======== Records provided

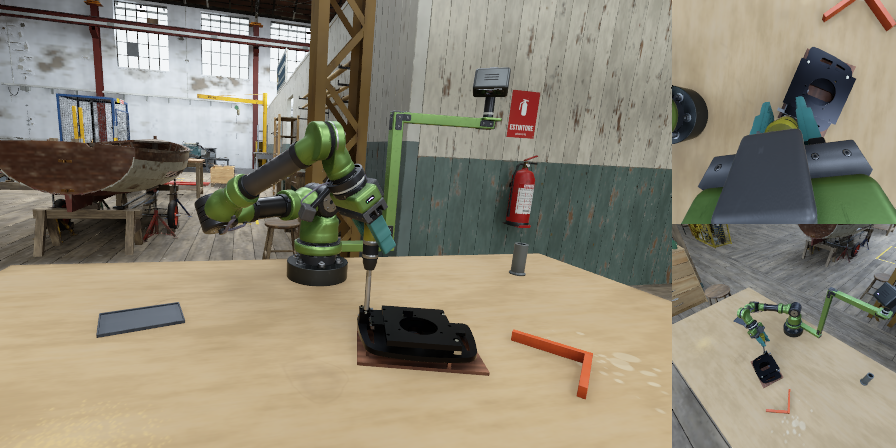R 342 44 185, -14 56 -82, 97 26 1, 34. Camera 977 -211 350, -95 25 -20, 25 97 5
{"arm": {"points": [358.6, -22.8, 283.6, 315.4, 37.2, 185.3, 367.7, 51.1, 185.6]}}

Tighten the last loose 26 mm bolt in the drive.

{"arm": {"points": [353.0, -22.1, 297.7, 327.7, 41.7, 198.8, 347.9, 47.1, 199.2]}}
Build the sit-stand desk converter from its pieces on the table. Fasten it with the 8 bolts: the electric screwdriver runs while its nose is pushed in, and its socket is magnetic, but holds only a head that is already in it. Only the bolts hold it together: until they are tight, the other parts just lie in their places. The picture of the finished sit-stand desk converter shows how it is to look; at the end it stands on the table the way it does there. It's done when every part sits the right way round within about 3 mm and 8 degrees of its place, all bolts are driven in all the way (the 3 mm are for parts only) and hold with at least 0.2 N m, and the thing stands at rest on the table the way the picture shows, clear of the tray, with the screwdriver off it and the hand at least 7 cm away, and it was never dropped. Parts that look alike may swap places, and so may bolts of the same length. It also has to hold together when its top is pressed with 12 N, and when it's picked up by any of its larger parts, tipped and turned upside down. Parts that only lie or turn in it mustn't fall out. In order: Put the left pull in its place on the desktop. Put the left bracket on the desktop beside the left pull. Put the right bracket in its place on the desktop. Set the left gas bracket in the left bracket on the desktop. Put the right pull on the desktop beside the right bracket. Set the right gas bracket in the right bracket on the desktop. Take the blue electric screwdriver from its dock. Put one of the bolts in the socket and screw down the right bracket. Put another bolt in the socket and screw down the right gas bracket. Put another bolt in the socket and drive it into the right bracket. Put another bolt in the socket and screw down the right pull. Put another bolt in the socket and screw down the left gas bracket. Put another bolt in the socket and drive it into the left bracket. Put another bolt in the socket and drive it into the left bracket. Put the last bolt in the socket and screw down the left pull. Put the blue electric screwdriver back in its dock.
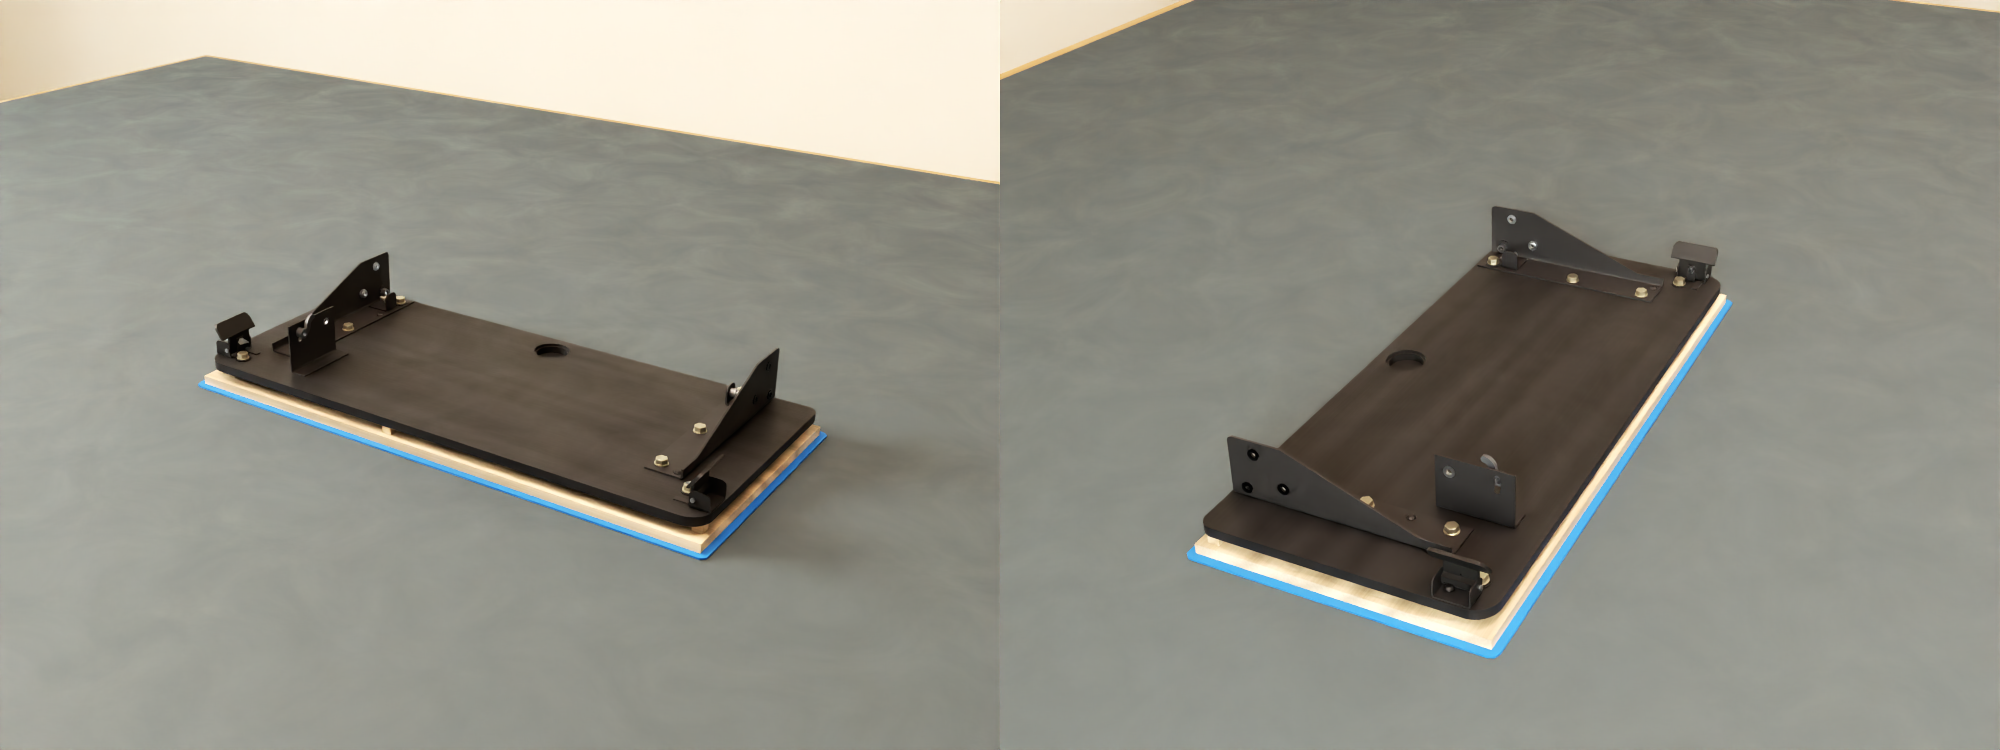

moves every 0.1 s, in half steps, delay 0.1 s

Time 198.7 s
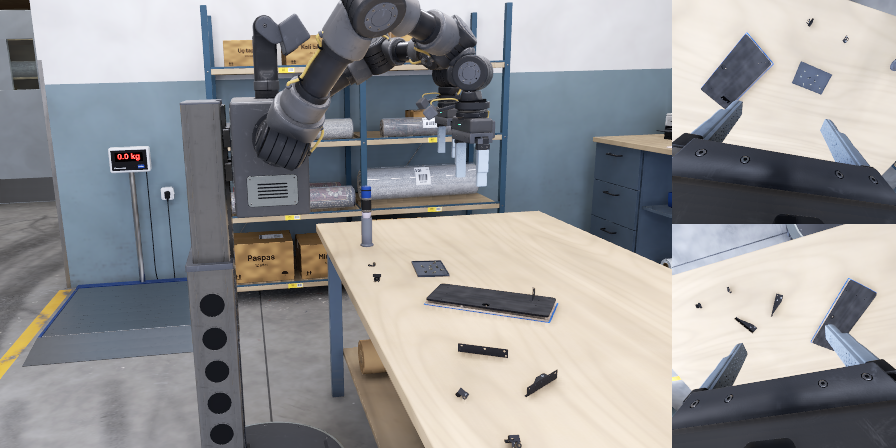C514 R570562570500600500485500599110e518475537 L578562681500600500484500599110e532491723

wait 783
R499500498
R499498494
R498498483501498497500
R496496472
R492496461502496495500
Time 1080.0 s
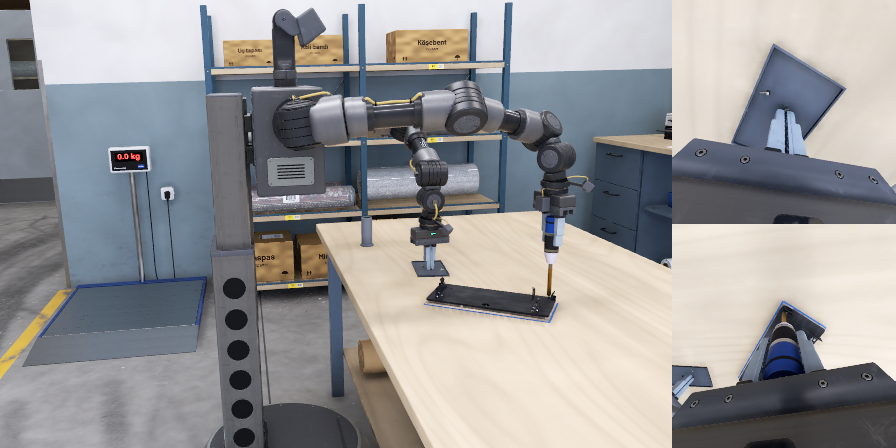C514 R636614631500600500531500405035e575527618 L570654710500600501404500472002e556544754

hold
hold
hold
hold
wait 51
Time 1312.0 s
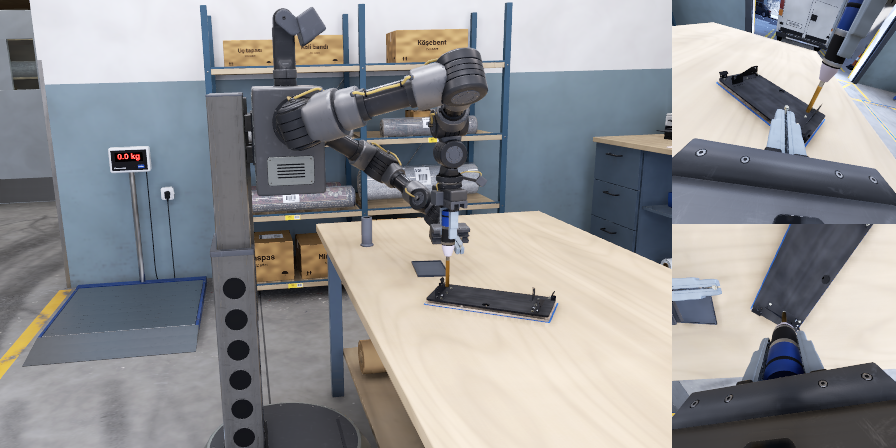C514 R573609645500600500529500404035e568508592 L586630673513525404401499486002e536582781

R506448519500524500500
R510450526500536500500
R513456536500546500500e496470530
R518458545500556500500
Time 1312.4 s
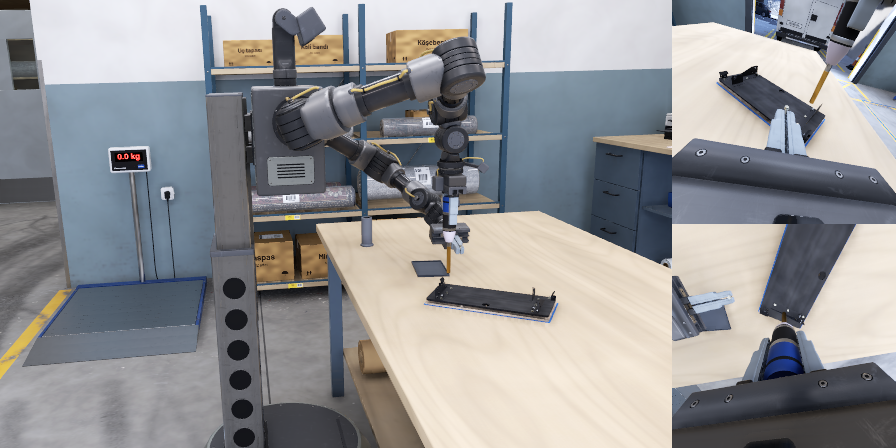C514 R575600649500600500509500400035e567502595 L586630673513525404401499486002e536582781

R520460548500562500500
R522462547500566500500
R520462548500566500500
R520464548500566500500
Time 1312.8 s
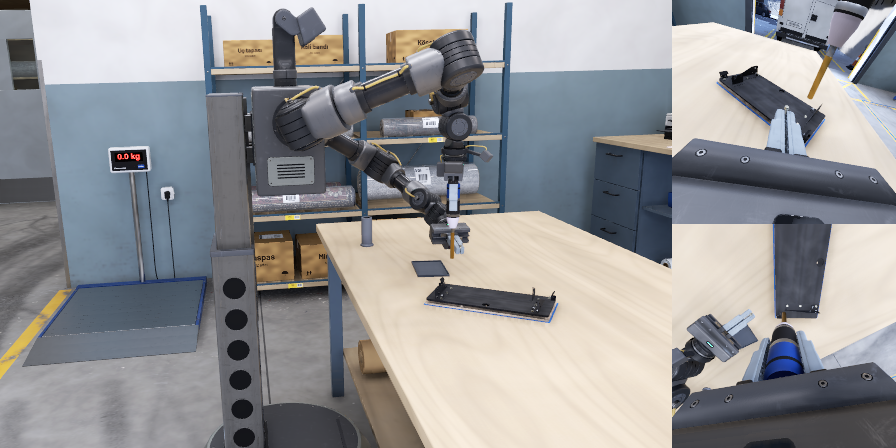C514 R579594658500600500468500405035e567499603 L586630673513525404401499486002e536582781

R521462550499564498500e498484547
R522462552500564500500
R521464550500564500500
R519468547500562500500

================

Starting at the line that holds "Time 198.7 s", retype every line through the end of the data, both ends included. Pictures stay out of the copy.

Time 198.7 s
C514 R570562570500600500485500599110e518475537 L578562681500600500484500599110e532491723

wait 783
R499500498
R499498494
R498498483501498497500
R496496472
R492496461502496495500
Time 1080.0 s
C514 R636614631500600500531500405035e575527618 L570654710500600501404500472002e556544754

hold
hold
hold
hold
wait 51
Time 1312.0 s
C514 R573609645500600500529500404035e568508592 L586630673513525404401499486002e536582781

R506448519500524500500
R510450526500536500500
R513456536500546500500e496470530
R518458545500556500500
Time 1312.4 s
C514 R575600649500600500509500400035e567502595 L586630673513525404401499486002e536582781

R520460548500562500500
R522462547500566500500
R520462548500566500500
R520464548500566500500
Time 1312.8 s
C514 R579594658500600500468500405035e567499603 L586630673513525404401499486002e536582781

R521462550499564498500e498484547
R522462552500564500500
R521464550500564500500
R519468547500562500500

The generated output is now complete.